This shift of attention from the production of poetry towards the figure—the body—of the poet was of course not accidental for Prigov. Thanks to his professional training Prigov was a sculptor. And during Soviet times he made his living by producing monumental sculptures in public spaces. This kind of activity unavoidably leads to the following question: How might one become a sculpture, a monument—instead of merely producing sculptures and monuments? Undoubtedly, poetic recital is the most obvious form of self-sculpturization, or self-monumentalization: the poet positions himself in the center of a public space and is seen by the people from all sides, as Prigov notes in one of his poems. In his poetic texts, Prigov often refers to the monument of Pushkin in Moscow. Nor could he overlook the monument to Mayakovsky in one of the squares of central Moscow where poetic readings took place during the 1950s and ’60s. The public success of poetry readings by Yevgeny Yevtushenko, Andrei Voznesensky, or Bella Akhmadulina that took place in the late 1950s and ’60s brought the figures of contemporary poets into the public arena. However, in the 1970s the voice and figure of the poet were seen as less relevant than the poetic texts. Poets such as Joseph Brodsky in particular created an abstruse type of poetry that had to be read from the page to be really enjoyed. Only a reader—and not a listener—could play with the many levels of meaning that this poetry suggested.

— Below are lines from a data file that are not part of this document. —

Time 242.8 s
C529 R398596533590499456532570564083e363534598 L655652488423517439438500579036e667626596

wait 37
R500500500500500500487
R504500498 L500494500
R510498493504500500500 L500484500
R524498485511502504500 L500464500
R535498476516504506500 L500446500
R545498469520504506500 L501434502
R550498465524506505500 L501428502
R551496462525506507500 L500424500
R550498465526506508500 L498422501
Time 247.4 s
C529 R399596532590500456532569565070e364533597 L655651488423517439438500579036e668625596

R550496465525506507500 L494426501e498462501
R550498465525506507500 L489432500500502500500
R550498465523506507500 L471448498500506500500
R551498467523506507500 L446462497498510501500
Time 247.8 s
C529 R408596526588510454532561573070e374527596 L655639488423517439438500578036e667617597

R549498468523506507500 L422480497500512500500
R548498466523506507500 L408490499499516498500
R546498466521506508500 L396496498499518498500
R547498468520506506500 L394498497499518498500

In fact, Prigov saw the written word more as an image than as a text in the traditional sense of this word. He experimented with typography and used written words as elements of a textual image that was itself mute. Following Guillaume Apollinaire or also, perhaps, Ilia Zdanevich, he used typography to create image-poems. At the same time, for Prigov it was obvious that Pushkin and Mayakovsky were monumentalized primarily not because of the quality of their poetry (there were many good, deceased Russian poets who received no posthumous monuments) but because of their propensity to self-monumentalization—to exposing themselves as public figures. Prigov constantly compared himself to Pushkin—or rather he compared his own public figure to Pushkin’s. Thus, one can say that for Prigov, poetry was from the beginning inscribed into the field of visual art—and into the strategies of self-sculpturization or self-monumentalization that were designed to create the fullest possible visibility of his own figure in public space. Indeed, the scene of the perfect visibility is a recurring topos of Prigov’s poetry.